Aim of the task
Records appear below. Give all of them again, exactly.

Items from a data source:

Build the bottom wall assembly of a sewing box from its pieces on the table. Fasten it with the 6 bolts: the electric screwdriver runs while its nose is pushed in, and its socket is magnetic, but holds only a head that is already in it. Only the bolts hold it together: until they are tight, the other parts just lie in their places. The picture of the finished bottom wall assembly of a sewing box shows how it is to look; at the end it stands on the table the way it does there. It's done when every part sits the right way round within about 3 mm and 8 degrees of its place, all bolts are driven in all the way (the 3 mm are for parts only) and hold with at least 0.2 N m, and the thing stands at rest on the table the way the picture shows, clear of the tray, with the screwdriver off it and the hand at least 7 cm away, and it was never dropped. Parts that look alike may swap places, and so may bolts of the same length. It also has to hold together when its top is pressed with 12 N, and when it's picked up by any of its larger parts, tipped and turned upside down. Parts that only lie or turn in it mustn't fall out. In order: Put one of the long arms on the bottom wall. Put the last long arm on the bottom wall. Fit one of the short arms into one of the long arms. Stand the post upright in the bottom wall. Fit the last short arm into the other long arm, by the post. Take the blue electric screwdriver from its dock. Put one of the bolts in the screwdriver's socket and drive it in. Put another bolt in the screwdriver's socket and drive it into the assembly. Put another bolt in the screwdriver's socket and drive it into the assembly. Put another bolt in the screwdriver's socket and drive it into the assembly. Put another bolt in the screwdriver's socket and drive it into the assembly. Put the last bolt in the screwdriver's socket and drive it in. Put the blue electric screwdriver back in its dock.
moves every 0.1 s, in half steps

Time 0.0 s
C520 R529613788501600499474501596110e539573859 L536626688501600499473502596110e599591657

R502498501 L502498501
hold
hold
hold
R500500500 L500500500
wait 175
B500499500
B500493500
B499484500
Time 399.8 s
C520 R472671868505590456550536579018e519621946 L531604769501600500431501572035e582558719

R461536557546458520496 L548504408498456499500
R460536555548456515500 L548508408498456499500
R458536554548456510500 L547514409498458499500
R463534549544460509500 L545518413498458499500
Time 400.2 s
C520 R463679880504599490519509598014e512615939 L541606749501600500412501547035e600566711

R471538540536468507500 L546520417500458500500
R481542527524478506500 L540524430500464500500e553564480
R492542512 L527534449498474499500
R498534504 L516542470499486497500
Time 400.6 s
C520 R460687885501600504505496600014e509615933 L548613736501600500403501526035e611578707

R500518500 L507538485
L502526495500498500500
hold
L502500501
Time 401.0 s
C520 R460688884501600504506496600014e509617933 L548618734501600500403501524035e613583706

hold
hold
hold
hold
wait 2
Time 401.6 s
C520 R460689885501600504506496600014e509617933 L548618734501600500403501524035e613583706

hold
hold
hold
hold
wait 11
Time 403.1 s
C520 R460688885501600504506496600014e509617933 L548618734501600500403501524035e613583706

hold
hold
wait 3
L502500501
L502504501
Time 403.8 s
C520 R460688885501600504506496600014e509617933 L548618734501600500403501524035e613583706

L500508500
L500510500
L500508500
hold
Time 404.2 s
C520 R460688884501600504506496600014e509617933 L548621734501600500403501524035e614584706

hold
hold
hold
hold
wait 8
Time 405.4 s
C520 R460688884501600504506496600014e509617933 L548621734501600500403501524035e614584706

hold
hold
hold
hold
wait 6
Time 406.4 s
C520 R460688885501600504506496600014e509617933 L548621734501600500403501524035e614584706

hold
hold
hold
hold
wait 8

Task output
Build the bottom wall assembly of a sewing box from its pieces on the table. Fasten it with the 6 bolts: the electric screwdriver runs while its nose is pushed in, and its socket is magnetic, but holds only a head that is already in it. Only the bolts hold it together: until they are tight, the other parts just lie in their places. The picture of the finished bottom wall assembly of a sewing box shows how it is to look; at the end it stands on the table the way it does there. It's done when every part sits the right way round within about 3 mm and 8 degrees of its place, all bolts are driven in all the way (the 3 mm are for parts only) and hold with at least 0.2 N m, and the thing stands at rest on the table the way the picture shows, clear of the tray, with the screwdriver off it and the hand at least 7 cm away, and it was never dropped. Parts that look alike may swap places, and so may bolts of the same length. It also has to hold together when its top is pressed with 12 N, and when it's picked up by any of its larger parts, tipped and turned upside down. Parts that only lie or turn in it mustn't fall out. In order: Put one of the long arms on the bottom wall. Put the last long arm on the bottom wall. Fit one of the short arms into one of the long arms. Stand the post upright in the bottom wall. Fit the last short arm into the other long arm, by the post. Take the blue electric screwdriver from its dock. Put one of the bolts in the screwdriver's socket and drive it in. Put another bolt in the screwdriver's socket and drive it into the assembly. Put another bolt in the screwdriver's socket and drive it into the assembly. Put another bolt in the screwdriver's socket and drive it into the assembly. Put another bolt in the screwdriver's socket and drive it into the assembly. Put the last bolt in the screwdriver's socket and drive it in. Put the blue electric screwdriver back in its dock.
moves every 0.1 s, in half steps

Time 0.0 s
C520 R529613788501600499474501596110e539573859 L536626688501600499473502596110e599591657

R502498501 L502498501
hold
hold
hold
R500500500 L500500500
wait 175
B500499500
B500493500
B499484500
Time 399.8 s
C520 R472671868505590456550536579018e519621946 L531604769501600500431501572035e582558719

R461536557546458520496 L548504408498456499500
R460536555548456515500 L548508408498456499500
R458536554548456510500 L547514409498458499500
R463534549544460509500 L545518413498458499500
Time 400.2 s
C520 R463679880504599490519509598014e512615939 L541606749501600500412501547035e600566711

R471538540536468507500 L546520417500458500500
R481542527524478506500 L540524430500464500500e553564480
R492542512 L527534449498474499500
R498534504 L516542470499486497500
Time 400.6 s
C520 R460687885501600504505496600014e509615933 L548613736501600500403501526035e611578707

R500518500 L507538485
L502526495500498500500
hold
L502500501
Time 401.0 s
C520 R460688884501600504506496600014e509617933 L548618734501600500403501524035e613583706

hold
hold
hold
hold
wait 2
Time 401.6 s
C520 R460689885501600504506496600014e509617933 L548618734501600500403501524035e613583706

hold
hold
hold
hold
wait 11
Time 403.1 s
C520 R460688885501600504506496600014e509617933 L548618734501600500403501524035e613583706

hold
hold
wait 3
L502500501
L502504501
Time 403.8 s
C520 R460688885501600504506496600014e509617933 L548618734501600500403501524035e613583706

L500508500
L500510500
L500508500
hold
Time 404.2 s
C520 R460688884501600504506496600014e509617933 L548621734501600500403501524035e614584706

hold
hold
hold
hold
wait 8
Time 405.4 s
C520 R460688884501600504506496600014e509617933 L548621734501600500403501524035e614584706

hold
hold
hold
hold
wait 6
Time 406.4 s
C520 R460688885501600504506496600014e509617933 L548621734501600500403501524035e614584706

hold
hold
hold
hold
wait 8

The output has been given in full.